Every Salesforce org over three years old has technical debt. That’s not a criticism — it’s physics. Business requirements change, teams turn over, platform features evolve, and the decisions that made sense in 2019 are now the reason your deployments take four hours and your batch jobs fail at 2 AM.

The question isn’t whether you have technical debt. It’s whether you know where it is, how much it’s costing you, and what to do about it.

We’ve remediated technical debt in Salesforce orgs ranging from 50-user startups to 5,000-user enterprises. What follows is the methodology we’ve refined over 14 years of doing this work — not theory, but the actual process we run.

What Technical Debt Looks Like in Salesforce

Technical debt in Salesforce is different from technical debt in a general software codebase. The platform’s declarative tools make it easy to build things quickly, which means it’s also easy to accumulate debt quickly. Here’s what we typically find:

Automation sprawl. The org has Workflow Rules, Process Builders, Record-Triggered Flows, and Apex triggers all firing on the same objects — sometimes on the same events. Nobody knows the full execution order. A simple Account update triggers seventeen automations, three of which conflict with each other, and the result depends on which one fires first.

Trigger spaghetti. Multiple triggers per object with no framework. Business logic scattered across trigger bodies instead of handler classes. No bulkification. No separation of concerns. Adding a new requirement means reading 800 lines of trigger code and hoping your change doesn’t break the six other things happening in the same transaction.

Hardcoded IDs and org-specific references. Record Type IDs, Profile IDs, Queue IDs — all hardcoded as string literals across Apex classes. The code works in production but fails in every sandbox because the IDs are different. Deployments require manual find-and-replace. One client had 347 hardcoded IDs across 52 classes.

Test classes that test nothing. 75% code coverage achieved by inserting records and calling methods without a single assertion. The tests pass, the deployment succeeds, and nobody knows whether the code actually works. We’ve seen orgs with 90% coverage and zero meaningful test assertions.

Dead code and abandoned features. Classes that haven’t been modified in five years. Triggers with if(false) blocks that someone was afraid to delete. Custom objects with no records. Fields with null values across every row. Visualforce pages that redirect to Lightning components that redirect to Flows.
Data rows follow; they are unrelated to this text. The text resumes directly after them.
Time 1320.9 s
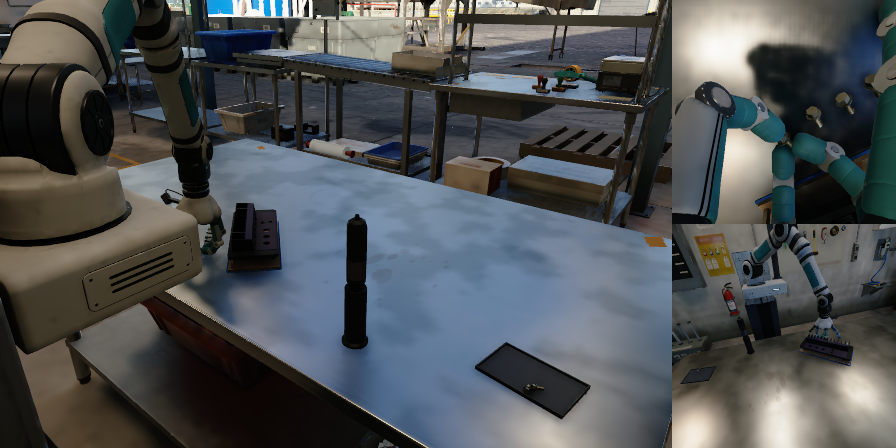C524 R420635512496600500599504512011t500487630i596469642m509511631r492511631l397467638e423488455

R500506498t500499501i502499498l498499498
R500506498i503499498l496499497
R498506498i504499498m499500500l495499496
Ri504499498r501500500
Each one is a landmine for the next developer.

Governor limit time bombs. Queries inside loops. DML inside loops. Non-selective SOQL on objects with millions of records. The code works fine in the sandbox with 200 records, passes QA, deploys to production, and blows up the first time someone runs a data load or a batch job processes more than 200 records.

No source control. Changes deployed directly through the Setup UI. No version history. No code review. No way to know who changed what, when, or why. Rolling back means someone remembering what it used to look like.

Why Most Remediation Efforts Fail

We’ve inherited more remediation projects than we’ve started from scratch. Here’s why the first attempt usually doesn’t work:

Boiling the ocean. Someone decides to “fix everything” and creates a 200-item backlog. The team spends three months refactoring code that wasn’t causing problems while the actual pain points — the batch job that fails every Tuesday, the deployment that takes four hours — remain untouched. Remediation fatigue sets in, the project loses sponsorship, and the org is marginally better but the worst problems are still there.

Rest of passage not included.